- Education: Fudan University University of Montana Pennsylvania State University
- Scientific career
- Fields: Statistics
- Workplaces: University of Illinois at Urbana–Champaign
- Thesis: Adaptive Generalized Estimating Equations (1998)
- Doctoral advisor: Bruce G. Lindsay
- Website: https://publish.illinois.edu/anniequ/

= Annie Qu =

American statistician

Peiyong "Annie" Qu (瞿培勇 (Qú Péiyǒng)) is a Chinese-American statistician known for her work on estimating equations and semiparametric models. Her research interests also include longitudinal analysis, nonparametric statistics and robust statistics, missing data, and biostatistics.

==Biography==
Qu earned a bachelor's degree in computational mathematics from Fudan University in 1990. She came to the U.S. for graduate study, earned a master's degree in operations research at the University of Montana in 1992, and completed her Ph.D. in statistics at Pennsylvania State University in 1998. Her dissertation, jointly supervised by Bruce G. Lindsay and Bing Li, was Adaptive Generalized Estimating Equations.

She joined the Oregon State University faculty in 1999, and moved to the University of Illinois at Urbana–Champaign in 2008. In 2015 she added another affiliation with the Institute for Genomic Biology at Illinois. At Illinois she became Data Science Founder Professor, Brad and Karen Smith Professorial Scholar, professor of statistics, and director of the Illinois Statistics Office.

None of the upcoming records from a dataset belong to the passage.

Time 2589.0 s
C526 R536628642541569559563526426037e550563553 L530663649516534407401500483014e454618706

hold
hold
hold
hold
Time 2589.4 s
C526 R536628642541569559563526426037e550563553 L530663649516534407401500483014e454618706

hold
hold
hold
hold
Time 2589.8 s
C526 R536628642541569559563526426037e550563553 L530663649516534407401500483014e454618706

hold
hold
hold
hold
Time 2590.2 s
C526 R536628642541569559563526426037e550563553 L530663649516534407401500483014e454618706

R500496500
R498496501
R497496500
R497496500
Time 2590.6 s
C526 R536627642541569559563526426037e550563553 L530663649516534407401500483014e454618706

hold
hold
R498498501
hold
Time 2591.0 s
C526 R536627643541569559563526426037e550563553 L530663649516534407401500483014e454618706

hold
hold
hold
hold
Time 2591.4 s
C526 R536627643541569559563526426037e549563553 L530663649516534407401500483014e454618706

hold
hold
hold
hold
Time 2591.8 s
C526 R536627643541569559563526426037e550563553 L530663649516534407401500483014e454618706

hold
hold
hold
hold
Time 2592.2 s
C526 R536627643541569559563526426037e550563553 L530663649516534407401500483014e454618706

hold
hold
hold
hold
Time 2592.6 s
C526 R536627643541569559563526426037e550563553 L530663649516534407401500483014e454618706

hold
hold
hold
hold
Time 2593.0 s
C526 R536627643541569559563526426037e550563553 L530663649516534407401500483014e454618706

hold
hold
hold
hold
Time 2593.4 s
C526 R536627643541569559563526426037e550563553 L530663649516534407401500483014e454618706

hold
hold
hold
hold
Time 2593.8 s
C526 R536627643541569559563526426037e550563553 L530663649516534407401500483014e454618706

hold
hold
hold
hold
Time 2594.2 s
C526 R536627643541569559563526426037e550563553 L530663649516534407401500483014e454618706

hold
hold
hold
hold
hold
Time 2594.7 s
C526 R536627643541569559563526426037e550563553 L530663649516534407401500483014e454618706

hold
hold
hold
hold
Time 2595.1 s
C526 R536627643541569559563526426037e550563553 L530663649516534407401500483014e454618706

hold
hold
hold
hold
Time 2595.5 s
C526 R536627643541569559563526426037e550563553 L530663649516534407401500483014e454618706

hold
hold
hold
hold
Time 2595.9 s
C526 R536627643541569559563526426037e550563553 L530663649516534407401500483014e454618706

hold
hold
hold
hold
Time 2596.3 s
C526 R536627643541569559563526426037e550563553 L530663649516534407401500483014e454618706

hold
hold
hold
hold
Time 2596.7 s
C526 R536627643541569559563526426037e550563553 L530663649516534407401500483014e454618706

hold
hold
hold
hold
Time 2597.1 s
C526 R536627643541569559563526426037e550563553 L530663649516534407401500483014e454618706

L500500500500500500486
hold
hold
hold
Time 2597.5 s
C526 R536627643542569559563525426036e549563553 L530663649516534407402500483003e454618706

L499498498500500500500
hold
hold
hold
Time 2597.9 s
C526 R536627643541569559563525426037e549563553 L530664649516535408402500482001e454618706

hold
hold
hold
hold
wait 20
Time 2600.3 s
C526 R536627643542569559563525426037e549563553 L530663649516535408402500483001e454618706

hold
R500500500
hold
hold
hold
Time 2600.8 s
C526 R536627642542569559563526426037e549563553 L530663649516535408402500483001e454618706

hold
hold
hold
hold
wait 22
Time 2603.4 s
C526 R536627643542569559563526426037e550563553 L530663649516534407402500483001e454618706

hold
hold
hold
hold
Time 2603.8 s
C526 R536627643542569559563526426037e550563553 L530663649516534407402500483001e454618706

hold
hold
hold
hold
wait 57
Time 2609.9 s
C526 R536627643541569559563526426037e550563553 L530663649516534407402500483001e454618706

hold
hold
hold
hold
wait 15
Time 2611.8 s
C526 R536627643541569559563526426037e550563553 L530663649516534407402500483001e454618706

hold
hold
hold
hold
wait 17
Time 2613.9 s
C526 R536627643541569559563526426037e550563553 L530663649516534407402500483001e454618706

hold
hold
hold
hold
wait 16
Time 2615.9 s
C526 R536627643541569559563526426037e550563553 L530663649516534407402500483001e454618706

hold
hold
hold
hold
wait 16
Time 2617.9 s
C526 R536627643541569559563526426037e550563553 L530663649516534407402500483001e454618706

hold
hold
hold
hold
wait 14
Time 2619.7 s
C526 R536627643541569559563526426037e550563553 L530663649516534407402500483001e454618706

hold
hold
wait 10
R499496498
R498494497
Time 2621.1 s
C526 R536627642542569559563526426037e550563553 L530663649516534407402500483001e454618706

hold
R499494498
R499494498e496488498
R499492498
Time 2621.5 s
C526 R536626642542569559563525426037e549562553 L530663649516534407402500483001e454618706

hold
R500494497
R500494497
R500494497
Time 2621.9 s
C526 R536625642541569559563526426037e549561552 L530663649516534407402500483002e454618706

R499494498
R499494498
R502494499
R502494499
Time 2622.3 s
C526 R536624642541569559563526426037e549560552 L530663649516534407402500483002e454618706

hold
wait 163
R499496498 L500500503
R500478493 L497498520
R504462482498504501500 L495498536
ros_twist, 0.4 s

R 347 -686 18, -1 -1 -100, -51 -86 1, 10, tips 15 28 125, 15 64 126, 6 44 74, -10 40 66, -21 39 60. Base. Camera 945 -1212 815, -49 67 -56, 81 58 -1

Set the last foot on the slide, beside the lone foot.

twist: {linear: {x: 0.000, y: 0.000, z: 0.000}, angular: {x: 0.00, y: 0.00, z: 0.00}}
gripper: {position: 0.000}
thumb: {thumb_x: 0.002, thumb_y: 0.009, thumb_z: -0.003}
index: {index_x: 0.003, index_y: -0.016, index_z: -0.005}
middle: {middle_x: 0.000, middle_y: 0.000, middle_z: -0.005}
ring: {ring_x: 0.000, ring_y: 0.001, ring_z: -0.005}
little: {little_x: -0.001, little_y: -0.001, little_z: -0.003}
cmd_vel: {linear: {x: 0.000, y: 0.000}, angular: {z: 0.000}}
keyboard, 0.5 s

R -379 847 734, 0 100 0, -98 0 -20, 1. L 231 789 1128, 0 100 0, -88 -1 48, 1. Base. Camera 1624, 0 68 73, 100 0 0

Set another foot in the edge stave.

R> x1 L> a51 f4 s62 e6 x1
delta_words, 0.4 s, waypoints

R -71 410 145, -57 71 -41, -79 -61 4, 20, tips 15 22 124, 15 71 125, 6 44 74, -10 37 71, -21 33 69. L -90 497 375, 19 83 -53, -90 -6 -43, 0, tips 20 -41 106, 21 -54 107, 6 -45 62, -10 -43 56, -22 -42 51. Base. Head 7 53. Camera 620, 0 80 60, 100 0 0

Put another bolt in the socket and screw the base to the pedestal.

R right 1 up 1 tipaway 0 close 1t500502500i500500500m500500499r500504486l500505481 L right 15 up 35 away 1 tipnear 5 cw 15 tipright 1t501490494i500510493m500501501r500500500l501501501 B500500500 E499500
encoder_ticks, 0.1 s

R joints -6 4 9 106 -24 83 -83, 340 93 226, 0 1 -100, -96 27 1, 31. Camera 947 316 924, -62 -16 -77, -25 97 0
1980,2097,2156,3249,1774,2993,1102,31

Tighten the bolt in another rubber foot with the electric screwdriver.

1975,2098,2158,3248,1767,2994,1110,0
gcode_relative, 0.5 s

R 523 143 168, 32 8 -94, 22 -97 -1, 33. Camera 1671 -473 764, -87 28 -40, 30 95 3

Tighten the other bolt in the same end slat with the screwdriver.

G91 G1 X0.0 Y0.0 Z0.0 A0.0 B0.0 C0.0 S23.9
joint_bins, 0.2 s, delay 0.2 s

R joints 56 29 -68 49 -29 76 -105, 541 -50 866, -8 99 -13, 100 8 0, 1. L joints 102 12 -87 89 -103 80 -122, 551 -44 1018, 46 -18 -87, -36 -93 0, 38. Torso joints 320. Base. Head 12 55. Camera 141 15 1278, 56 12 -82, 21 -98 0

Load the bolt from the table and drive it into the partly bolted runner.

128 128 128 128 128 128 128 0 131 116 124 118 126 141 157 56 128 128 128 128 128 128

Starting July 2020, she moved to the University of California, Irvine, as a Chancellor's Professor.

==Recognition==
In 2010, Qu was elected as a Fellow of the American Statistical Association; she became a Fellow of the Institute of Mathematical Statistics in 2016. She was the chair of the Section on Statistical Learning and Data Science of the American Statistical Association and of the Biometrics Section of the International Chinese Statistical Association for 2017. She was named to the 2021 class of Fellows of the American Association for the Advancement of Science.